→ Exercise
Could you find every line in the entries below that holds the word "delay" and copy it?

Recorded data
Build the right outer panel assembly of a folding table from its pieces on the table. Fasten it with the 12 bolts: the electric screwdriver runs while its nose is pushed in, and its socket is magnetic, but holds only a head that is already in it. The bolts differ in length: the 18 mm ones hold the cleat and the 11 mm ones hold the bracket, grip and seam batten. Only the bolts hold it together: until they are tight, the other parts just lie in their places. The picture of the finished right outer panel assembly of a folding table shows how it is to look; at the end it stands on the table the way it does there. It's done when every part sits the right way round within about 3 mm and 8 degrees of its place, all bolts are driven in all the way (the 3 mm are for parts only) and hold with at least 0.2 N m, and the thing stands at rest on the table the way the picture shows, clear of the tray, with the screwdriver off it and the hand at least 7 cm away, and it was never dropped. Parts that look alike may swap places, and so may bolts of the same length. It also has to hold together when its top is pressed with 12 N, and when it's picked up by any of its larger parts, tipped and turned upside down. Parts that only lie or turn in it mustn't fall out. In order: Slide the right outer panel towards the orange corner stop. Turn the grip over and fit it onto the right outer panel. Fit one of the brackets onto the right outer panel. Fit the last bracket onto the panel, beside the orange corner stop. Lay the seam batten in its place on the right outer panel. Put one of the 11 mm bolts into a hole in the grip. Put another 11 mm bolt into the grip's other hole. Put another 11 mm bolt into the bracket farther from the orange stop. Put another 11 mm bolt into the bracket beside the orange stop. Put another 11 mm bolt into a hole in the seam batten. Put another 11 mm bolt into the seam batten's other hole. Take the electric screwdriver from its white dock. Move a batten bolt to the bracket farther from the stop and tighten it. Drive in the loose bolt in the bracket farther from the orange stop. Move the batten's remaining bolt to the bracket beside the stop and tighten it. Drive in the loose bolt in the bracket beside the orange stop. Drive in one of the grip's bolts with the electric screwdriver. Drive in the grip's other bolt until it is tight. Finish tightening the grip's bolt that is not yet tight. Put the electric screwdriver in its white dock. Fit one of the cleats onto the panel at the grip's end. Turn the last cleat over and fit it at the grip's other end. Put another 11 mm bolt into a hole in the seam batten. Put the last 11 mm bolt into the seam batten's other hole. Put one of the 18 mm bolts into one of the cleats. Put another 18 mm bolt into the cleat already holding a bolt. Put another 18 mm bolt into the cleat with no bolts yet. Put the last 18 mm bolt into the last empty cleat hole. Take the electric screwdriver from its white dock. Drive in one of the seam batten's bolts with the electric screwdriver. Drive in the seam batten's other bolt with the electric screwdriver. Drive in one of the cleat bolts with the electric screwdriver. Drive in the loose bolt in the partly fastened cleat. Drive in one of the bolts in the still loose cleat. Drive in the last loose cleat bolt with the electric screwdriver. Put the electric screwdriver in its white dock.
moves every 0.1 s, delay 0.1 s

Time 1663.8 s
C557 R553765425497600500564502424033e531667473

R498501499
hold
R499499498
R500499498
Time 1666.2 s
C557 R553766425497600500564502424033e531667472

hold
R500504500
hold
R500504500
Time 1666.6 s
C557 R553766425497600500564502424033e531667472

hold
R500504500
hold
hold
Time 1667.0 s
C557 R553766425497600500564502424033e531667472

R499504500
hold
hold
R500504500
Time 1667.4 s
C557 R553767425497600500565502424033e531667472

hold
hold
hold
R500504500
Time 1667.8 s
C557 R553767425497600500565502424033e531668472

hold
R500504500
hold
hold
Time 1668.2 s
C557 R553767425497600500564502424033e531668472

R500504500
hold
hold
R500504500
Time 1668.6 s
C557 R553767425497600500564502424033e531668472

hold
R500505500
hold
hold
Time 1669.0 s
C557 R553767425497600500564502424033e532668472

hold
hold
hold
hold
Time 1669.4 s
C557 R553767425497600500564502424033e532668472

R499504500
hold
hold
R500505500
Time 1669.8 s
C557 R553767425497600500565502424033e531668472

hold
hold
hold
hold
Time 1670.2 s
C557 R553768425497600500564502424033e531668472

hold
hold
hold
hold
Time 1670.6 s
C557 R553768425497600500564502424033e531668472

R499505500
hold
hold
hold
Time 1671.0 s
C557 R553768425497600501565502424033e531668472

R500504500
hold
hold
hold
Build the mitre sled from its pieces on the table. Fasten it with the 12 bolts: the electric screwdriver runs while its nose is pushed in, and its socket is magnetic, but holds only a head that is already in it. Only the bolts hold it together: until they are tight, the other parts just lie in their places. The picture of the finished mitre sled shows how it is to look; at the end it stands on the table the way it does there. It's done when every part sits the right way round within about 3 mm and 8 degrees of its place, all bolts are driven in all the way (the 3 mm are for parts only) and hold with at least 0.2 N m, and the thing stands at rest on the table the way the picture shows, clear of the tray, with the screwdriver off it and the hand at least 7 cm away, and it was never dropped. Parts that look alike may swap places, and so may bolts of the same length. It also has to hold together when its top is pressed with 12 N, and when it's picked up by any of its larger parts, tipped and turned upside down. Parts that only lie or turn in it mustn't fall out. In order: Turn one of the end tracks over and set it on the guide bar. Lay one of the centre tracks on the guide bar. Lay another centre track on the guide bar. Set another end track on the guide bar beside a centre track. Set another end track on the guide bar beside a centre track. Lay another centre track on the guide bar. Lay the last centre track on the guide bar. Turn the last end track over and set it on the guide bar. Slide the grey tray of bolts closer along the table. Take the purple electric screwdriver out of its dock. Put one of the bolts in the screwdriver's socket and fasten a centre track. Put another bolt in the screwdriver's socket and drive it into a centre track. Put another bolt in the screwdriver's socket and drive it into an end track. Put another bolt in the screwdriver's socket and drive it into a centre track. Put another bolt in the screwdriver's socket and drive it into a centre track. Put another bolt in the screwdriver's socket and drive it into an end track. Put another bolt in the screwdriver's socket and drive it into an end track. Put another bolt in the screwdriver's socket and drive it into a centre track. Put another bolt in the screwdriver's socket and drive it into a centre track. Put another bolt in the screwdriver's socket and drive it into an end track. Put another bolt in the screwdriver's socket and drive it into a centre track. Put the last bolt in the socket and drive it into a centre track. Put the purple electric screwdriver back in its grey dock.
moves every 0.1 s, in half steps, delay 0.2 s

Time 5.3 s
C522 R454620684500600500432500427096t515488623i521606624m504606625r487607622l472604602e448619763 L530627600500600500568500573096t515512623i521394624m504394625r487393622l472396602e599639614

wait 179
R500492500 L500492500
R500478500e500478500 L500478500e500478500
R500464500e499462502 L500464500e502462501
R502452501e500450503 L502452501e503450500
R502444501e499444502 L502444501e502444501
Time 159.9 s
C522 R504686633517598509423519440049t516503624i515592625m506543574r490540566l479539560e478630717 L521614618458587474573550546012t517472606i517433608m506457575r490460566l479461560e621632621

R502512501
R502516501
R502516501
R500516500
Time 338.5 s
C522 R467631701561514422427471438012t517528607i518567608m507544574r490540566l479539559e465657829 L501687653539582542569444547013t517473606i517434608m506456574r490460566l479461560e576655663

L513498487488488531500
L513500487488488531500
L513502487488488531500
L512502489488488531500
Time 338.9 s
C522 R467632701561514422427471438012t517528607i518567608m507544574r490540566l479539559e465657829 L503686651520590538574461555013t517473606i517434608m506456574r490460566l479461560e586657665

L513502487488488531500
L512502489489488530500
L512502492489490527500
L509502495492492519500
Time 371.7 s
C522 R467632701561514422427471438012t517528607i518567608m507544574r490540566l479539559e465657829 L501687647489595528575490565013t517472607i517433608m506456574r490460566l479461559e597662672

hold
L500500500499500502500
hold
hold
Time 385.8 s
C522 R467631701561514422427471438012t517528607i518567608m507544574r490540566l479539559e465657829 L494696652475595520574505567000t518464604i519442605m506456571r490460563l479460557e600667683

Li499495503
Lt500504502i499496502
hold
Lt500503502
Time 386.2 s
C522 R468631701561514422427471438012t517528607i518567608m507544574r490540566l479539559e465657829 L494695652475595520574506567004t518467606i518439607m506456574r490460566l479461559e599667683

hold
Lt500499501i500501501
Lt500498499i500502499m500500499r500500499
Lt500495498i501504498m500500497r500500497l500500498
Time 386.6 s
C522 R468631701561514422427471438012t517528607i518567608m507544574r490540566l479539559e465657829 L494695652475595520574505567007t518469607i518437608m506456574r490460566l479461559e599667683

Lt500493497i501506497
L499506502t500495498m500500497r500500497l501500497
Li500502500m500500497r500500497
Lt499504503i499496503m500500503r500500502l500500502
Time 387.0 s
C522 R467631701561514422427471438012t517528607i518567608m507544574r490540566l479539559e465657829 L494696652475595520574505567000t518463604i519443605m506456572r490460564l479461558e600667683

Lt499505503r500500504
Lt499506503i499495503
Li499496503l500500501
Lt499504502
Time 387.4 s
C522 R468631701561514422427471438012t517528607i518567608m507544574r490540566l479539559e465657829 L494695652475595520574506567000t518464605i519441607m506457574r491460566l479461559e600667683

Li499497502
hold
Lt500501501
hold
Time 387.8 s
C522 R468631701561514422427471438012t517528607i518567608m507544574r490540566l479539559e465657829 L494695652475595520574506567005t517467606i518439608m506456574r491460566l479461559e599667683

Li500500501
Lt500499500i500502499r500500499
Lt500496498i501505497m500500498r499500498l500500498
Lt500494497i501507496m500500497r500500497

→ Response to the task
moves every 0.1 s, delay 0.1 s
moves every 0.1 s, in half steps, delay 0.2 s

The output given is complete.